The Tribunal’s proposed legal and operational structure has undergone multiple revisions. Political disagreements among participating States – compounded by the Trump administration’s complete withdrawal from the process – have complicated progress. As a result, not all parties are fully satisfied with the final compromises.

One of the most contentious issues during negotiations was whether head of State immunity (i.e., ratione personae) should be recognized. Under customary international law, sitting heads of State are typically shielded from prosecution in foreign national courts. However, this type of immunity does not extend to international criminal tribunals – such as one created by the U.N. Security Council, authorised by a U.N. General Assembly resolution, or constituted through multilateral treaties such as the Rome Statute of the International Criminal Court. Many Core Group states, particularly the Baltic countries, argued that the proposed Tribunal, backed by the Council of Europe and open to broader international participation, meets the threshold and could, therefore, reject head of State immunity. However, G7 nations retained their opposition to this position, fearing it would set a precedent for future ad hoc tribunals to target sitting heads of State, heads of government, and foreign ministers – the so-called “Troika.”

In the end, a compromise view won out, limiting but not fully abolishing personal immunity. Under the  framework, official status would not protect individuals from investigations. The Tribunal’s Prosecutor would be able to prepare  indictments against those in positions of authority who plan, prepare, initiate, or execute acts of aggression – namely senior political and military leaders. However, for members of the Troika, an indictment could not be confirmed while they remain in office. No arrest warrant would be issued in such cases, and the pre-trial judge would be required to suspend proceedings until the individual leaves their position. As a result, the proposed Tribunal framework stops short of fully abolishing personal immunity.

Another central point is whether the Tribunal will  allow trials in absentia. While such trials are generally prohibited in common law jurisdictions, they are permitted in many civil law systems, including Ukraine. The Core Group ultimately agreed that trials in absentia could proceed if an indicted individual failed to appear. However, the rights of the accused would be safeguarded, including the appointment of defense counsel and the right to a retrial upon their return. Yet here, too, a significant limitation remains: members of the Troika would not be allowed to be tried in absentia. This means that as long as Vladimir Putin remains in office, he would not face trial – only the possibility of indictment.

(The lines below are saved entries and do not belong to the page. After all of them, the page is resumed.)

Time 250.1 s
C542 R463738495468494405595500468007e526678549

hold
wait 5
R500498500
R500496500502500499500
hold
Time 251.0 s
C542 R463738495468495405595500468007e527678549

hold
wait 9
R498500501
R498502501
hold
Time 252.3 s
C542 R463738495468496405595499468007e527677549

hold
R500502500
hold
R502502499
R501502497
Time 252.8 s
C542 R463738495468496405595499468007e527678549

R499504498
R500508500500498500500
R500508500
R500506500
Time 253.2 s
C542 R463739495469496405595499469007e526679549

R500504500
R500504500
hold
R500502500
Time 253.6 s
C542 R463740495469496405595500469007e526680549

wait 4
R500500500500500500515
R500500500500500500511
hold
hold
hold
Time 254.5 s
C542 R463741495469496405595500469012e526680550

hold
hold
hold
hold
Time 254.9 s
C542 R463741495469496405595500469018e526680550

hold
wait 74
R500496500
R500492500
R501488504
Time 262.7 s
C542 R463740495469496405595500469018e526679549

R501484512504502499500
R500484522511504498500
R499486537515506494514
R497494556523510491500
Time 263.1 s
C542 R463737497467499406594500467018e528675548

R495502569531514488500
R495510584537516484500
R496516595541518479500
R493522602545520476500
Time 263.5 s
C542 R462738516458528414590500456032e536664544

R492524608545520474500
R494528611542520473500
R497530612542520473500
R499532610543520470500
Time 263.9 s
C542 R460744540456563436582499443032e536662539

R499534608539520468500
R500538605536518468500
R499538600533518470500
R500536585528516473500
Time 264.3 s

Initial discussions envisioned a jurisdictional framework grounded in broader international authority. However, the final arrangement ties the Tribunal’s jurisdiction exclusively to Ukraine’s territorial sovereignty. Only the Ukrainian Prosecutor General can submit information or evidence to the Tribunal. Furthermore, only Ukraine can request the Tribunal to investigate and, where appropriate, prosecute a specific individual for the crime of aggression.

Although the proposed Special Tribunal for the Crime of Aggression against Ukraine is a product of compromise and is far from perfect, it represents a vital mechanism for upholding the post-Second World War international legal order. States must now show the political will to implement it without delay. The Tribunal cannot be treated as a bargaining chip in negotiations to end hostilities. To do so would undermine the principle of accountability and inflict lasting damage on the international legal system. Failure to act now risks normalizing Russia’s blatant violations of territorial sovereignty – and rendering Article 2 of the U.N. Charter effectively obsolete.

IMAGE: (L-R) Deputy Minister of Justice of Ukraine Iryna Mudra, the European Commissioner for Democracy, Justice and Rule of Law Michael McGrath, the High Representative of the European Union for Foreign Affairs and Security Policy Kaja Kallas and the Secretary General of the Council of Europe Alain Berset are talking to media about Special Tribunal for the Crime of Aggression Against Ukraine, in the Berlaymont the EU Commission headquarter on February 4, 2025 in Brussels, Belgium. The Tribunal was granted the power to hold to account Russian political and military leaders who bear responsibility for the crime of aggression. (Photo by Thierry Monasse/Getty Images)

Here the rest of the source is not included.